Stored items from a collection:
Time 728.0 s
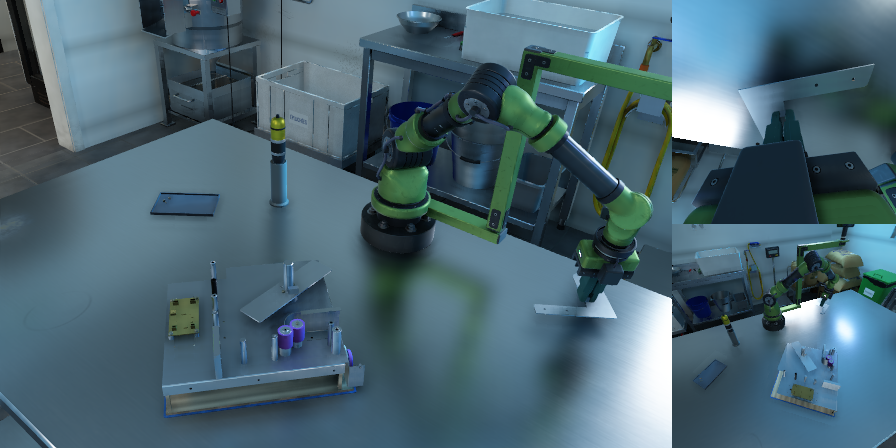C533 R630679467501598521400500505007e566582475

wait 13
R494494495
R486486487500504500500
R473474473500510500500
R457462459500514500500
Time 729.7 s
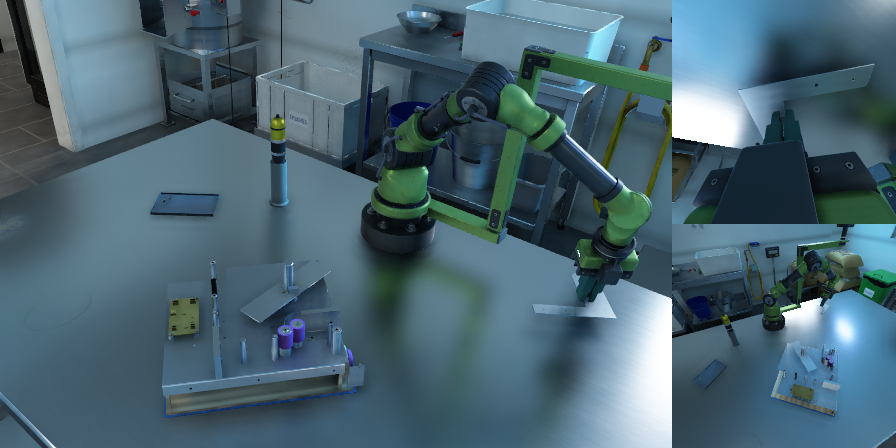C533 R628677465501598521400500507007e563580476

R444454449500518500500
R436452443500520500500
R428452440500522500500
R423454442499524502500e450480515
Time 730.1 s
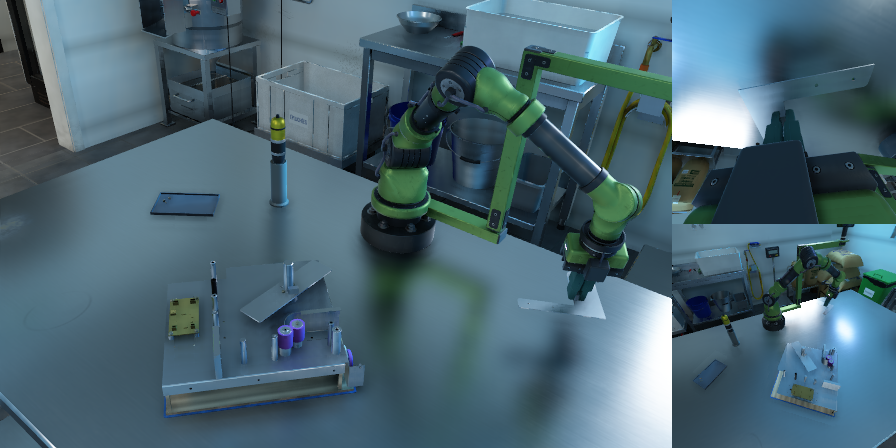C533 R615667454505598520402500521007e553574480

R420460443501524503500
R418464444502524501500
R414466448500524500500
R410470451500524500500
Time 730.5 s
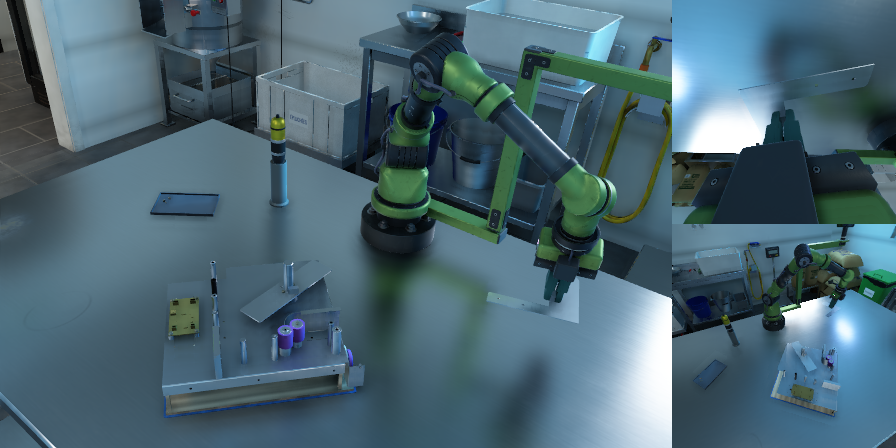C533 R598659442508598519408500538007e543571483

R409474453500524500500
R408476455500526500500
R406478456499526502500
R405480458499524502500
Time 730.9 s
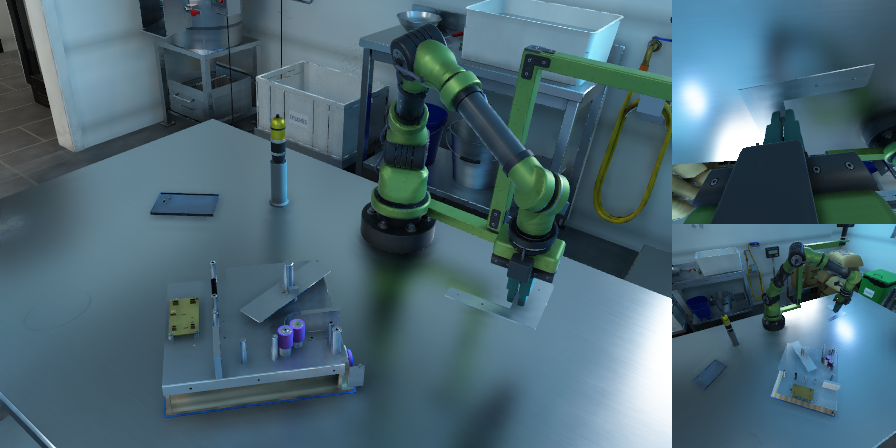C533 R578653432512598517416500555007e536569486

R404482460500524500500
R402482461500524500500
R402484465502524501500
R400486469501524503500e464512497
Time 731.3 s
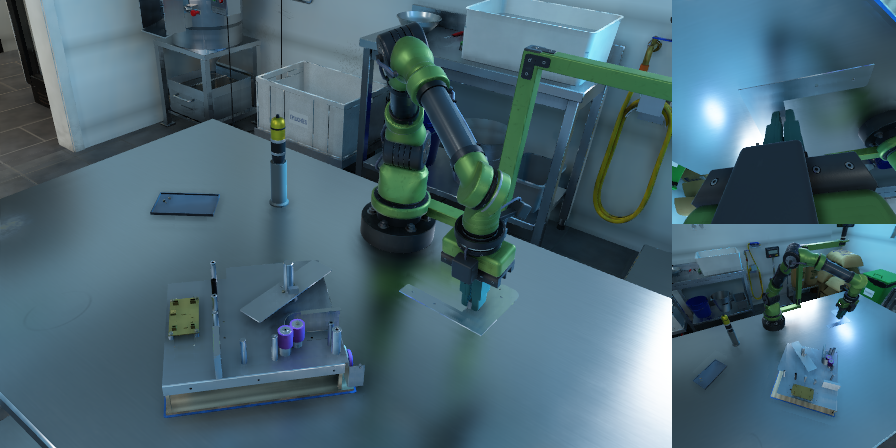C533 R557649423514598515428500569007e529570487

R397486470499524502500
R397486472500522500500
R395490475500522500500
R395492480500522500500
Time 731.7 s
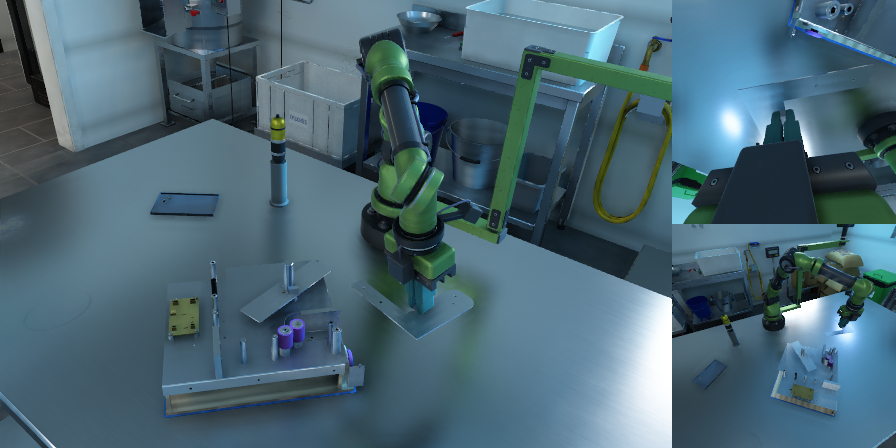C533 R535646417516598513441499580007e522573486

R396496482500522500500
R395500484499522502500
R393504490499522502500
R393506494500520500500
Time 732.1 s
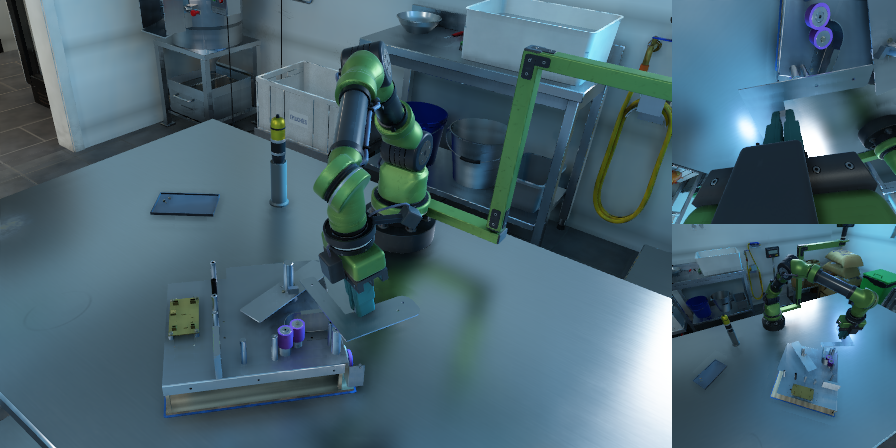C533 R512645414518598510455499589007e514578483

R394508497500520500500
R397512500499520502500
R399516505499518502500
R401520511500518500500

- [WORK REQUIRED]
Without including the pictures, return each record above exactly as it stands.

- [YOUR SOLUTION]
Time 728.0 s
C533 R630679467501598521400500505007e566582475

wait 13
R494494495
R486486487500504500500
R473474473500510500500
R457462459500514500500
Time 729.7 s
C533 R628677465501598521400500507007e563580476

R444454449500518500500
R436452443500520500500
R428452440500522500500
R423454442499524502500e450480515
Time 730.1 s
C533 R615667454505598520402500521007e553574480

R420460443501524503500
R418464444502524501500
R414466448500524500500
R410470451500524500500
Time 730.5 s
C533 R598659442508598519408500538007e543571483

R409474453500524500500
R408476455500526500500
R406478456499526502500
R405480458499524502500
Time 730.9 s
C533 R578653432512598517416500555007e536569486

R404482460500524500500
R402482461500524500500
R402484465502524501500
R400486469501524503500e464512497
Time 731.3 s
C533 R557649423514598515428500569007e529570487

R397486470499524502500
R397486472500522500500
R395490475500522500500
R395492480500522500500
Time 731.7 s
C533 R535646417516598513441499580007e522573486

R396496482500522500500
R395500484499522502500
R393504490499522502500
R393506494500520500500
Time 732.1 s
C533 R512645414518598510455499589007e514578483

R394508497500520500500
R397512500499520502500
R399516505499518502500
R401520511500518500500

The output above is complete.